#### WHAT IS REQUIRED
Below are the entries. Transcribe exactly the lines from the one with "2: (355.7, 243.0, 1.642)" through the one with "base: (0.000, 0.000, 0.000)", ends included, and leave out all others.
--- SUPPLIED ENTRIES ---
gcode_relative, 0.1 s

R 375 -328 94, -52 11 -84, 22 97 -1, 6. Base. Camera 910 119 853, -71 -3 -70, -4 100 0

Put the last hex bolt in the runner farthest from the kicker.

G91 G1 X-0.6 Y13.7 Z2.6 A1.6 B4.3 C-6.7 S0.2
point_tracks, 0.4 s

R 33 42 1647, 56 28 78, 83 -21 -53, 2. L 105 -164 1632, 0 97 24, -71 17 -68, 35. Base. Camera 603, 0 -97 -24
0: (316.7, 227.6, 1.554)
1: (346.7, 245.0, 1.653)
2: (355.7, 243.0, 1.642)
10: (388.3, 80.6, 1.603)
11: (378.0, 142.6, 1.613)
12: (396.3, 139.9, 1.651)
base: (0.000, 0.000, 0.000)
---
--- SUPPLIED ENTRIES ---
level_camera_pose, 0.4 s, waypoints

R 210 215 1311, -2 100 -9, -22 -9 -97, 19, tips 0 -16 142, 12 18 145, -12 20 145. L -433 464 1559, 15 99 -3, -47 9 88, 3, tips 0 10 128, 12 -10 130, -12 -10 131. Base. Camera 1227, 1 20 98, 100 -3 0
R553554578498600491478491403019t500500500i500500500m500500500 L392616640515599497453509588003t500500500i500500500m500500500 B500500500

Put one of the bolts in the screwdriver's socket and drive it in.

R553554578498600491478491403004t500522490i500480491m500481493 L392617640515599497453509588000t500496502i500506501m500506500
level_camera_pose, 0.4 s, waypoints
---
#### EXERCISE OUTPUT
2: (355.7, 243.0, 1.642)
10: (388.3, 80.6, 1.603)
11: (378.0, 142.6, 1.613)
12: (396.3, 139.9, 1.651)
base: (0.000, 0.000, 0.000)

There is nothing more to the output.